Jake Schantz said...

McKee's treatise on Climax/Resolution articulates the obvious profoundly. But much of what he advises goes unnoticed today, especially as it pertains to climax itself. McKee suggests spreading the aftermaths of the climax to the resolution, and thus rounding out the loose ends of the story and leaving the audience satisfied. Today's movies are either one long successive story in the tradition of Star Wars or other Geek Opera, or supply the climax as resolution, for the purpose of creating a surprise ending, ala 6th Sense. Obviously, some of it is artistic intent, but much of it is to mask weak writing and blaring plot holes.
As for Goldman's adaptation of his own work, I found it be an extremely bad example of scriptwriting for beginning writers. Having studied screenwriting for many years now, I know for a fact this is the kind of writing that only Bill Goldman could get away with, because of the mere fact that he's Bill Goldman. His scenes directed themselves, and much of his description ran on for large chunks at a time. Beginning writers are taught to keep the page clean and keep the rivers of white space flowing. Bill Goldman, being an established writer, can do whatever the hell he wants, and does so here, but to the expense of the inexperienced. To me it illustrates the age old cliché in screenwriting: Show, don't tell.
Format and structure go hand in hand for me, and I think Goldman's screenplay undermines McKee's theories when it comes to the reading this week. By displaying a work that only a writer of Goldman's stature would be allowed to produce, he dooms his prospective students to failure because he indoctrinates us with self indulgence and ignorance.

vanessa said...

I enjoyed Goldman's screenplay for Da Vinci as much as I enjoyed the short story. It wasn't the best thing Iv'e ever read but it was alright. I'm glad he chose not to cut out any of the characters.

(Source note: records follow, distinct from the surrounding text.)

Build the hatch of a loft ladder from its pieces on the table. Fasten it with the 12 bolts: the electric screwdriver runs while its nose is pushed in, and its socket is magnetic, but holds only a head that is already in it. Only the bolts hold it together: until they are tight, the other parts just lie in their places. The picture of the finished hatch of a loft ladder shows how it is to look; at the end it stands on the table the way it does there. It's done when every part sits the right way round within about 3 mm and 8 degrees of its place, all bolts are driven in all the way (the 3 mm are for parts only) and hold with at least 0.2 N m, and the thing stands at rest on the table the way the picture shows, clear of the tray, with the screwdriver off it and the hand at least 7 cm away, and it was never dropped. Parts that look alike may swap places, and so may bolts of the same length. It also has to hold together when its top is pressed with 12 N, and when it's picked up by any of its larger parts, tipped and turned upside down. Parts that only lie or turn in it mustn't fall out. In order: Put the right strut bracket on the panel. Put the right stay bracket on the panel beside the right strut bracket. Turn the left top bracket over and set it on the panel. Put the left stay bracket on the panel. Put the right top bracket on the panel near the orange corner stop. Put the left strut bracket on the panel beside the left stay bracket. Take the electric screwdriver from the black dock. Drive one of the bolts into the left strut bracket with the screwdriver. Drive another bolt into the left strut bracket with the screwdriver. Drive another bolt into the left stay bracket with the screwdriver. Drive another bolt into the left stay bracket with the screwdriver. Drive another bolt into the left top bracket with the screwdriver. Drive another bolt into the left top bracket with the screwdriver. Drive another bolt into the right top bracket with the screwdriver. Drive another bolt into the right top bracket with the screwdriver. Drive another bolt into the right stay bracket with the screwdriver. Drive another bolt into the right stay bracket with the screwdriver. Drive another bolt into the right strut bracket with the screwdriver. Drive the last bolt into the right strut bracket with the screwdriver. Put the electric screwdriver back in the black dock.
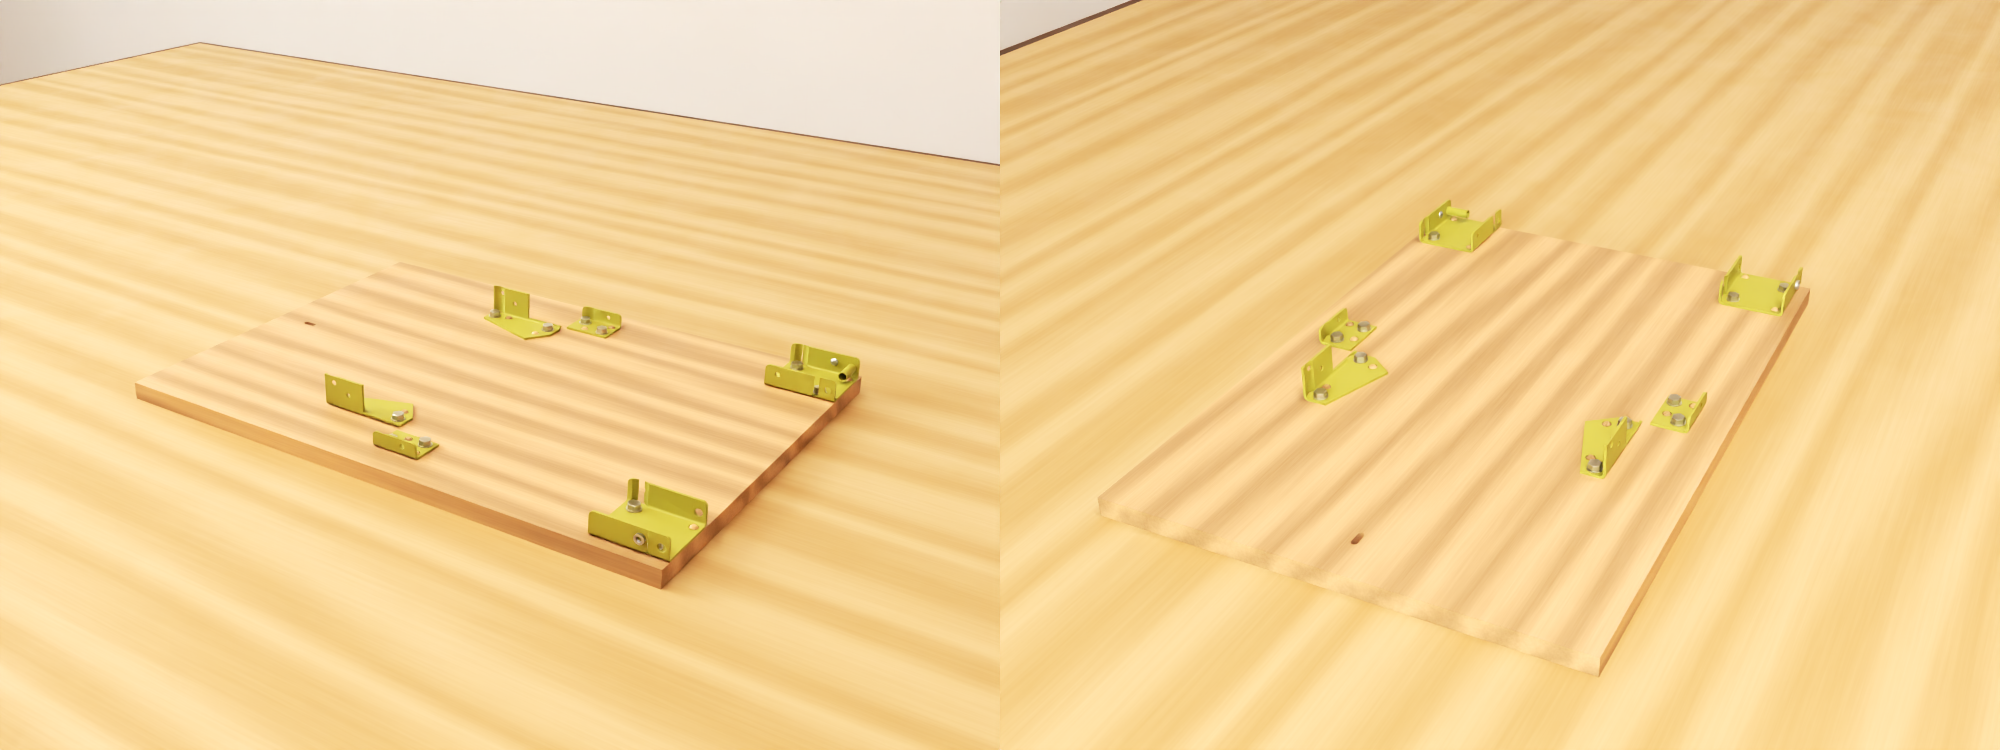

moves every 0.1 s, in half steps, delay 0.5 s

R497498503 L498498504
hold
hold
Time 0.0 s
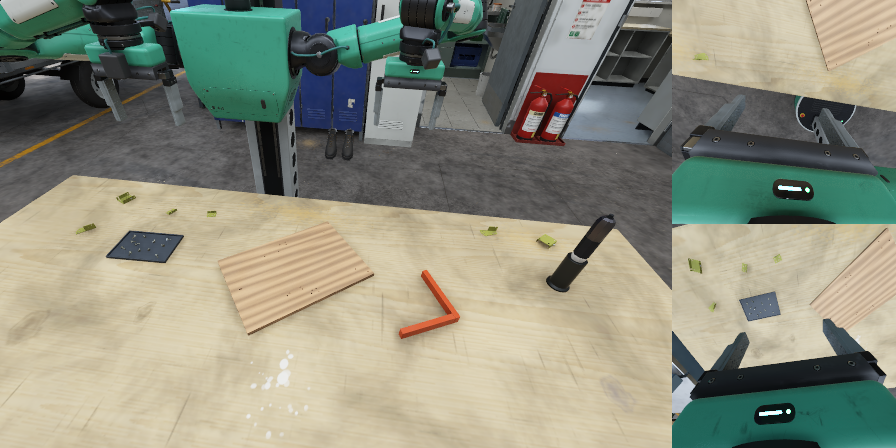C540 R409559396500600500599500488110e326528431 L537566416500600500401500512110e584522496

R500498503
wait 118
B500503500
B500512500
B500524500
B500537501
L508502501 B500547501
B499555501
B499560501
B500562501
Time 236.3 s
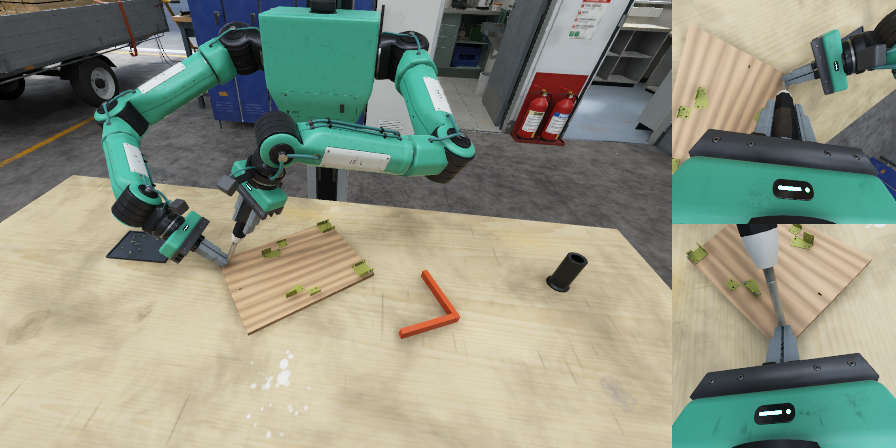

The reading in Story was very helpful and informative as usual. He emphasized true character once again versus characterization. He states that the purpose of structure is to provide building pressure and dilemas in which true character is revealed. I never thought of it like that before.

Anonymous said...

I like the way McKee broke down how structure and character work together. When it is broken down like he did, it becomes clearer on what makes a good screenplay. He empathizes that structure is carried on by the character’s choices under pressure. He mentions that the climax also reveals characterization through events that happens during the climax, and the scenes before that need to show that the character is capable of making those decisions in that last scene. Goes more into depth about how the character arc changes the character and characterization. I agree with what McKee is trying to get across, if the character doesn’t go through some kind of revelation to make an arc, the audience is going to get bored.

I liked how Goldman gave you the original short story, went over the issues you come across when adapting, than gave you the adapted screenplay. The screenplay, I thought adapted out pretty well, it had all the emotional elements as the short. I like how he choose to follow a marble in the beginning, considering through out the short, playing the game was apart of the boys life. It is always interesting what kind of visual the screenwriter chooses from the short.

Lai Saelee said...

STORYI really enjoyed reading this chapter. I now understand a lot more about how characters decisions are portrayed through structure and character. And how they are interlocked and the story is created out of choices under pressure. I also took out from the book is the ending of the story on how the climax or the last act is the most satisfying experience of all.